Разделитель для чтения книг в онлайн библиотеке

Онлайн книга «Дед»

Cтраница 90

Иван Кузьмич хочет повернуть время вспять, изменить ось вращения земли. Иван Кузьмич хочет воскресить своего сына. И пока этого не произошло, он пьет и не может напиться чужими болью и страхом.

Дома Кузьмича ждала жена – маленькая набожная женщина. Вряд ли она догадывалась, чем занимается ее муж сверх своей основной работы. Перед тем как идти домой, Кузьмич тщательно мылся. Душ оборудовали в подвале администрации. Там, в полутьме, лампочка всегда мигала из-за перепадов напряжения – он смывал кровь со своих кулаков. Кровь текла в сливное отверстие, смешивалась с мыльной пеной, человеческая, горячая, ставшая просто поблекшей красной краской. В кабинете у Кузьмича всегда была свежая одежда. Он выходил с работы в чистой белой рубашке, закатанной в рукавах до локтей. Он благоухал огуречным лосьоном – огуречный он полюбил еще со времен службы в армии. Ни одна живая душа не смогла бы догадаться, где он был. В такие дни он шел и покупал цветы жене. За вечер он произносил одно-два слова, сидел тихо: смотрел телевизор, если его смотрела жена, или шел с ней прогуливаться, держа ее под руку, присмиревший дикий зверь.

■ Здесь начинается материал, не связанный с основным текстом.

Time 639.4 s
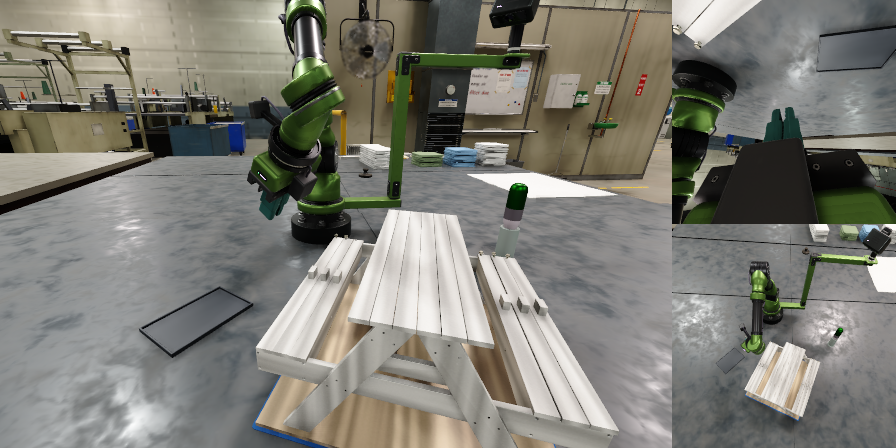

Кузьмич своими руками отстроил храм в родном селе Зязино – своими и бригады верных ему бойцов. И с тех пор, если позволяли дороги, каждое воскресенье он стоял с женой в храме, внимал службе. Крестился, когда все крестились, и кланялся. Жена ставила лампадки за упокой, он обнимал ее сзади за плечи. Он делал это не потому, что был верующим, и не потому, что хотел замолить грехи. Сказать по правде, калеча этих людей в лесу, он не чувствовал, что совершает грех. Напротив, он полагал, что вершит благое дело. Кузьмич построил храм для жены. Он видел, что в храме ей хорошо.

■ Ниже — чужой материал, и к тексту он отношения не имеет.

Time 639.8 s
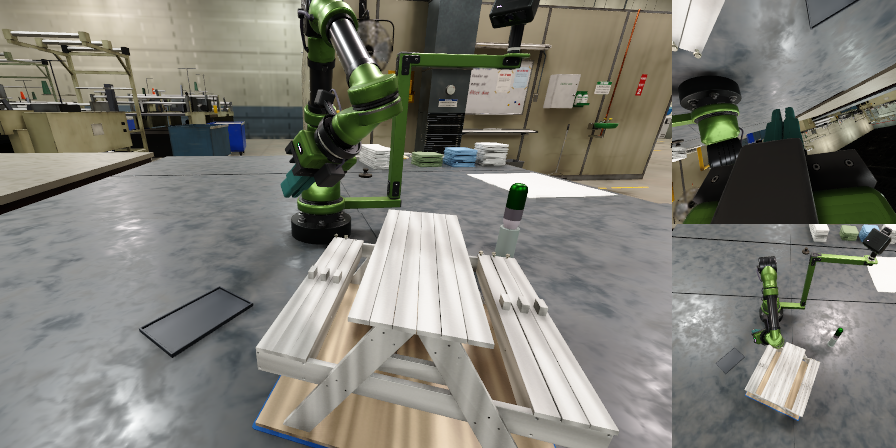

Батюшка-настоятель был его знакомым. В далеком прошлом Кузьмич помог ему, уроженцу того же села, решить темное дело. Тогда батюшка еще не был батюшкой. Его знали в Зязино под именем Макарыч. Одинокий бобыль Макарыч крепко пил. В один из дней по пьяной лавочке Макарыч сцепился с приезжими новгородцами: новгородцы достали ножи, Макарыч схватился за топор. Это было чудо, что он никого не убил. Топор попал по голове обидчика обухом, проломил череп – потом эту голову залатали врачи. Человек, которого ударил Макарыч, до конца жизни остался доволен жизнью. Он ходил по улицам и улыбался, и все, кто встречался ему, улыбались тоже. Они говорили: «Вот идет человек, который всему рад».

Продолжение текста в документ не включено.